BRAC moves north

On 18 October, in a small room in the House of Lords, BRAC UK was officially launched. It was a modest occasion of huge significance. We are all used to Oxfams and ActionAids establishing themselves all over the world, but this is probably the first example of a major developing country NGO establishing a branch in the North.

BRAC has been working in Bangladesh for 34 years, said Founder and Chairperson Fazle Hasan Abed, and its services – microfinance, disease eradication, women’s income generation, girls’ education – reach 100 million people there.

In 2002 BRAC began to move into other countries. The first was Afghanistan, where BRAC started work with returning refuges. It now has over 3,000 staff there, in 22 out of 34 provinces. After the South Asian tsunami, BRAC also started working in Sri Lanka. The next step was Africa, where BRAC is now present in five or six countries, including Tanzania, Uganda and Sudan (‘we realized that many African countries were going to find it difficult to meet the MDGs’).

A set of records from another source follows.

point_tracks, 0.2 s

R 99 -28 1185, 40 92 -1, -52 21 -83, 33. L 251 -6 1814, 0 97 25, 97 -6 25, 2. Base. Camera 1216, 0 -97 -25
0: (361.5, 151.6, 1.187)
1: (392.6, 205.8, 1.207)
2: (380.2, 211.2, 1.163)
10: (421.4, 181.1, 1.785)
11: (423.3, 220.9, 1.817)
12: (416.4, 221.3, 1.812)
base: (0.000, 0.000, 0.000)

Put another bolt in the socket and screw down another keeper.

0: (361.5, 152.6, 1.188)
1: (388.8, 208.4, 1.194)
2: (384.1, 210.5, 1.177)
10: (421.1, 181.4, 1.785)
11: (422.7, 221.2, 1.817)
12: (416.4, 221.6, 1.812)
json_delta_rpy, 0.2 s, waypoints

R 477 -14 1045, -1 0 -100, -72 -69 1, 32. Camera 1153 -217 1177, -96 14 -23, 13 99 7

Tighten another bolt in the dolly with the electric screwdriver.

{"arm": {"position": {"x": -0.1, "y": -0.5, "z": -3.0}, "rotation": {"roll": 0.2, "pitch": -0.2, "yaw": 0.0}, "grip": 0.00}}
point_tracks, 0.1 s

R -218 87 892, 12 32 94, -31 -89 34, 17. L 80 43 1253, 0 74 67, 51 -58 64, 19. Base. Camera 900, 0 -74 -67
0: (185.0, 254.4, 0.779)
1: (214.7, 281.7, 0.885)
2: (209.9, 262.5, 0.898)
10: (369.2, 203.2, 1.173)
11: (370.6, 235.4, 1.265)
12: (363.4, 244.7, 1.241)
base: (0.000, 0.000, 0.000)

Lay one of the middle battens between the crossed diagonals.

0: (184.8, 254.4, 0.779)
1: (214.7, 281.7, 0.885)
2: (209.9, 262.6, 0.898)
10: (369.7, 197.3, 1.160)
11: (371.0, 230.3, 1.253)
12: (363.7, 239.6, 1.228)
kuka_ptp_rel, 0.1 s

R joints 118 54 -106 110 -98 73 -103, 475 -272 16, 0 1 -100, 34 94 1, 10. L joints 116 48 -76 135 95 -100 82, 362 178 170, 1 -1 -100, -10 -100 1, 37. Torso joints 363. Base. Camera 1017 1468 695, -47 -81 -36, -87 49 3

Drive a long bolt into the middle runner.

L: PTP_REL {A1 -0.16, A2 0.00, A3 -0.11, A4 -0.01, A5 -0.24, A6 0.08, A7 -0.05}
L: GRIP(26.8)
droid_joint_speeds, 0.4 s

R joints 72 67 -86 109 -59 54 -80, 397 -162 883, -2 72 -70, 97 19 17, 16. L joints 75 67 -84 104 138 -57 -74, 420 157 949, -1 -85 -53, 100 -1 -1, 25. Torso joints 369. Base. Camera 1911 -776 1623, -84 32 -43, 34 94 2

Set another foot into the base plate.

But why BRAC UK? BRAC is not here just to raise money and take resources away from other UK NGOs, insisted Executive Director and sole staff member Sandra Kabir. BRAC UK will:
· raise funds for East Africa and perhaps Afghanistan, and for a residential high school in Bangladesh for 200-300 each year of the best graduates of BRAC’s primary schools;
· engage in advocacy. As well as promoting the BRAC approach and encouraging others to adopt it, BRAC UK will bring a ‘big, strident southern voice’ to policy dialogue on development in the UK. In time it hopes to join the Disasters Emergency Committee, an umbrella organization representing 13 leading UK aid agencies;
· run small pilot programmes, initially among the Bangladeshi community in East London, where conditions are very similar to those in Bangladesh, with disempowered women, health issues, etc.

‘It is time the northern aid agencies – slow, costly, unnecessary, unsustainable and sometimes more than a little arrogant – made way for their confident and capable southern cousins and consigned themselves to the history books,’ wrote Nick Cater in UK magazine ThirdSector on 18 October.